Insalubrité au CHD O/P: A quand la fin ?

La lutte contre l’insalubrité environnementale est une priorité de santé publique. Un tour au centre hospitalier de Porto- Novo laisse transparaître des lieux insalubres. Malheureusement, la question reste une équation à résoudre pour son nouveau locataire aux commandes depuis quatre mois qui du moins, reste inerte devant les difficultés financières.

Il est à constater dans ce centre une insalubrité caractérisée par l’entassement des déchets bio médicaux prêts à être incinérés mais l’incinérateur en panne renvoie l’opération aux calendres grecques. Un tour vers les rigoles situées derrière le bâtiment de la maternité, laisse transparaître des déchets allègrement déposés par les femmes venues accoucher.
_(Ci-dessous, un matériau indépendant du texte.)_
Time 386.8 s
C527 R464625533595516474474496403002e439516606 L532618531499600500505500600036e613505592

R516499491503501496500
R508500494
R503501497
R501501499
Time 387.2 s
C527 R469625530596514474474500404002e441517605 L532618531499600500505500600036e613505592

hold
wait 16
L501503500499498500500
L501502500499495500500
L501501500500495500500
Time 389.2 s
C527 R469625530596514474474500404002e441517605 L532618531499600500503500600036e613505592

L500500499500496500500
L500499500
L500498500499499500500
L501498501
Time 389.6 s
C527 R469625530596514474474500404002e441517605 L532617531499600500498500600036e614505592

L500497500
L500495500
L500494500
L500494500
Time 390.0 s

Deux séries de latrines récemment mises en service fonctionnent pour permettre aux usagers de ne pas s’adonner à des comportements indélicats. Les nombreuses autres restées non fonctionnelles depuis plusieurs années sont désormais ouvertes pour être réfectionnées les jours à venir. Une situation qui expose d’avantage des malades qui se rendent dans le centre pour être guérir. Que font alors les autorités administratives de ce centre qui du moins est particulier car depuis plusieurs années, malgré la volonté affichée des directeurs qui se sont succédé à sortir la maison de l’ornière ? Es-ce à chaque niveau d’agent du centre, le travail qui leur est imparti est fait ? On se rappelle d’une première descente du président Boni Yayi dans ce centre, c’était encore au temps du directeur Candide Hounkanrin où un chapelet de difficultés a été égrené. En ce temps, des injonctions étaient données par le chef de l’Etat pour que les dettes du centre soient quelques peu épongées. Apparemment, rien n’est fait à ce jour alors que les grosses dettes sont pour la plupart celles des personnes envoyées par l’Etat même pour reprendre la terminologie de prises en charge. Il est vrai que l’hôpital a à son compte des agents d’entretien mais sont-ils aujourd’hui à la hauteur de l’entretien environnementale. Ils sont mêmes confondus aux agents chargés de l’entretien médical. N’eût été la récente réunion des autorités administratives, ils continueront de servir dans les bâtiments. Pendant combien de temps la situation va-t-elle encore durer ? Le directeur actuel, Pedro Charlemagne aura à gérer des problèmes jusqu’à trouver une solution et mettre l’hôpital sur orbite. Mais cela ne peut se faire quand on sait que le centre ploie sur le dos des dettes de l’Etat béninois, plus de deux cent cinquante millions de f Cfa. Le trésor national se doit de vite les régler au plus tôt avant que le pire n’arrive, ceci au grand bonheur des populations.